The Marshall Islands attended the Third Meeting of States Parties (3MSP) to the Treaty on the Prohibition of Nuclear Weapons (TPNW) in March 2025 as an observer. It argued that the Treaty’s provisions on victim assistance and environmental remediation are ‘inequitable’. ‘Some of the Treaty’s provisions, while noble, do not go far enough to address the very real and harmful impacts that people affected by nuclear weapons continue to live with on a daily basis,’ it claimed. It said that it would work with other States to try to amend the Treaty.1

‘Responsibility must remain with those who tested the weapons, not those who had testing forced [on] us. If the Marshall Islands is to join the TPNW, then Article 6 must better reflect where responsibilities remain,’ it said. ‘For there to be a truly effective abolition and elimination of nuclear weapons, then nuclear-weapon States must also join international ban efforts. The lack of participation by any nuclear-armed State in the Treaty continues to cause great concern for the Marshall Islands.’

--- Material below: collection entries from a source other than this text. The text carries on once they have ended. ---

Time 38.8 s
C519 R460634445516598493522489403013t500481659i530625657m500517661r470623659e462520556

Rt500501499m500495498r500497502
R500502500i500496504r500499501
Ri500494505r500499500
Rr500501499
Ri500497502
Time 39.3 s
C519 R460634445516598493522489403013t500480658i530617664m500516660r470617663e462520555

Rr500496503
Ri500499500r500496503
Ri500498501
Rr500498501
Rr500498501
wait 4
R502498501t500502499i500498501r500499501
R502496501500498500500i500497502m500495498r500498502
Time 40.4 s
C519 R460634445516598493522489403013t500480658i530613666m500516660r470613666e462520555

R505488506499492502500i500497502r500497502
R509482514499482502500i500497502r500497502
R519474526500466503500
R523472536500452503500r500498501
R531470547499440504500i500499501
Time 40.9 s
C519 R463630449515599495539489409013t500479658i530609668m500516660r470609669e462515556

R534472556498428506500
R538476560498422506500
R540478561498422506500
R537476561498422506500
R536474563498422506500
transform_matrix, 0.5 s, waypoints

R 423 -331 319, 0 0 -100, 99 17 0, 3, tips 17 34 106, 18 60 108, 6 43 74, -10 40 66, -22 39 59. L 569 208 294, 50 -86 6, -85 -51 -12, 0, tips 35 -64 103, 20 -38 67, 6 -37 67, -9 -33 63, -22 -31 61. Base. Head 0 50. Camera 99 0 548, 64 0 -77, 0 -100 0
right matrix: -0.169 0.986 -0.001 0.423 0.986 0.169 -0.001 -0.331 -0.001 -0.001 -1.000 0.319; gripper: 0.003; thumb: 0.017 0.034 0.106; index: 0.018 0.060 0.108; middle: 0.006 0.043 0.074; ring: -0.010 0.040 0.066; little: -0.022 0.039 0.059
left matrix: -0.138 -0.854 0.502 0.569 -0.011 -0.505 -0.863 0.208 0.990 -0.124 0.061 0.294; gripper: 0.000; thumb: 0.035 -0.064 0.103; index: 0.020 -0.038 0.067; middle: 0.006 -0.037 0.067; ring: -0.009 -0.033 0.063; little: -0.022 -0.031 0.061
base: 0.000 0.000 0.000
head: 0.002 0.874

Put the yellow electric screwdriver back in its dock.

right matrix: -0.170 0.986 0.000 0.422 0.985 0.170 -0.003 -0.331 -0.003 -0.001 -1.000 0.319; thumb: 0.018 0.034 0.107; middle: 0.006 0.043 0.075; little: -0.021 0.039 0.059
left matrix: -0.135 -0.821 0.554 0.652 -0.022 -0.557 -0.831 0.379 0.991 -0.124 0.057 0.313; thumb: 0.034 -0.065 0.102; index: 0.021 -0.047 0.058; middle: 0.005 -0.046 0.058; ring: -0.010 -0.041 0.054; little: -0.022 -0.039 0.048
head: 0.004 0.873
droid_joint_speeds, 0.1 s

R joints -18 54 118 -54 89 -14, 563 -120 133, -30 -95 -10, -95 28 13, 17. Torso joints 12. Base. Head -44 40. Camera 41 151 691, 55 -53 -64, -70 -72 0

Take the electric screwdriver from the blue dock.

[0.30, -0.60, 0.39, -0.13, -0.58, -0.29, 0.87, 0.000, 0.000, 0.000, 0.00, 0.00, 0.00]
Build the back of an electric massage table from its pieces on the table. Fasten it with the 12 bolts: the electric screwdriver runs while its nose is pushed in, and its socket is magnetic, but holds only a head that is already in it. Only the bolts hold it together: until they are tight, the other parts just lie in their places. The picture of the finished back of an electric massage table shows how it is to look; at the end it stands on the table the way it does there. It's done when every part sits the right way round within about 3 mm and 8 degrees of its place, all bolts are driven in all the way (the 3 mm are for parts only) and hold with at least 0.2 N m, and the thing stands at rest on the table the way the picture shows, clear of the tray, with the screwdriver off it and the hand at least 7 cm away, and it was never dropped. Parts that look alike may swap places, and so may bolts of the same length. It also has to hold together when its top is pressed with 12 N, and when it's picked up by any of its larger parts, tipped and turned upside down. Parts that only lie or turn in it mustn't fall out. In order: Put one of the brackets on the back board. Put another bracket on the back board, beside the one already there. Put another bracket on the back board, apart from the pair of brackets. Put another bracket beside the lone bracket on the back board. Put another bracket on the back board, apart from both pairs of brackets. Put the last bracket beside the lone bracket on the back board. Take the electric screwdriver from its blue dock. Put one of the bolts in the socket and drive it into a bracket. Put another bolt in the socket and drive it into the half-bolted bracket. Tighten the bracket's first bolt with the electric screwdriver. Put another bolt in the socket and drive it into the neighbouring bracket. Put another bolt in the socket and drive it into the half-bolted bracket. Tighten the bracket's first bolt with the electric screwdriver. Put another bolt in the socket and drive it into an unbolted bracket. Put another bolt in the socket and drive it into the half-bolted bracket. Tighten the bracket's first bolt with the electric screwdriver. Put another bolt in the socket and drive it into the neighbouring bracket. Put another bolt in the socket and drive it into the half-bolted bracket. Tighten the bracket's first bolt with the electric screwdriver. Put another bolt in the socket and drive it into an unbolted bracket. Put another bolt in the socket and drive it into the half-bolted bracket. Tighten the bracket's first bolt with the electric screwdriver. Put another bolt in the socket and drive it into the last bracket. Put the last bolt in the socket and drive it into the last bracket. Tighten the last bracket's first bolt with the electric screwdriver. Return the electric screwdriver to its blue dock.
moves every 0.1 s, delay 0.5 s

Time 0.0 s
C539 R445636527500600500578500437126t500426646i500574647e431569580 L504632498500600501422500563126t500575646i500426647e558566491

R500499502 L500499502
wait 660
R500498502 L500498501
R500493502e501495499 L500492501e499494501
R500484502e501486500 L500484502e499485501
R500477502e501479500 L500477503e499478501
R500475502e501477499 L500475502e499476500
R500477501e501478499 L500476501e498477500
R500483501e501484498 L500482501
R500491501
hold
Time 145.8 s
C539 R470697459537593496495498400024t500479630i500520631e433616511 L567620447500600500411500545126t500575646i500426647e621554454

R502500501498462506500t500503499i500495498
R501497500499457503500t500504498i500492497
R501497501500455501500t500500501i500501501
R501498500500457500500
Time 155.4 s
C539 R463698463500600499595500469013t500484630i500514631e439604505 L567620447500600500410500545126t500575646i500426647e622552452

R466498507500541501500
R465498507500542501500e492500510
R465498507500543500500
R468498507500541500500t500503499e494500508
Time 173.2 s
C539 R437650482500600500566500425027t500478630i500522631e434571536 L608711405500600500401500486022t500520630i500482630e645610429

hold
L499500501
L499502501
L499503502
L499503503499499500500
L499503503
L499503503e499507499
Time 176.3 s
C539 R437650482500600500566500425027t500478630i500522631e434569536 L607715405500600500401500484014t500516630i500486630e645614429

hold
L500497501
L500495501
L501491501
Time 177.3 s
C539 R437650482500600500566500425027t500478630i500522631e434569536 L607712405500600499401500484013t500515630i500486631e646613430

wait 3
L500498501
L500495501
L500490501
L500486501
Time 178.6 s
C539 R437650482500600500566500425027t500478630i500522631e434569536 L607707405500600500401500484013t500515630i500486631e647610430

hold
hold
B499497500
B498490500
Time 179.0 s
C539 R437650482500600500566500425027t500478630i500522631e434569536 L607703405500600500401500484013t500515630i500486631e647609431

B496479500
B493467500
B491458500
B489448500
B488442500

In the general debate of the 80th session of the UN General Assembly in September 2025, the President of the Marshall Islands, Hilda Heine, said that the legacy of the 67 atmospheric nuclear tests conducted on its territory by the United States poses ‘profound contemporary challenges’. She said that ‘significant disagreement remains’ between the Marshall Islands and the United States, in relation to the testing legacy. ‘Our communities seek justice, a clean environment, and safe return to their homes,’ she said.2

In March 2024, President Heine said in an interview that her country remained supportive of the TPNW ‘because it’s good for the world’, but it was not yet in a position to ratify it because it ‘does not go far enough to address the impacts of nuclear weapons’.3

In 2023, the United States and the Marshall Islands signed a renewed 20-year ‘compact of free association’, under which the United States will continue to provide for the Marshall Islands’ defence. It entered into force in 2024.4

The US military regularly tests nuclear-capable intercontinental ballistic missiles on the territory of the Marshall Islands, at Kwajalein Atoll—a practice considered incompatible with the TPNW’s prohibition on the development and possession of nuclear weapons. Such tests continued in 2025. According to the US military, their purpose is to demonstrate that the US ‘nuclear deterrent is safe, secure, reliable and effective’.5

Recommendations

  • The Marshall Islands should urgently adhere to the TPNW. Until it is in a position to do so, it should welcome the TPNW as a valuable component in the global disarmament and non-proliferation architecture, work with the Treaty's states parties on practical steps towards disarmament, and attend the meetings of states parties as an observer.

  • The Marshall Islands should request that the United States cease testing of nuclear-capable missiles at Kwajalein Atoll.

  • The Marshall Islands should adhere to the Rarotonga nuclear-weapon-free zone (NWFZ) treaty.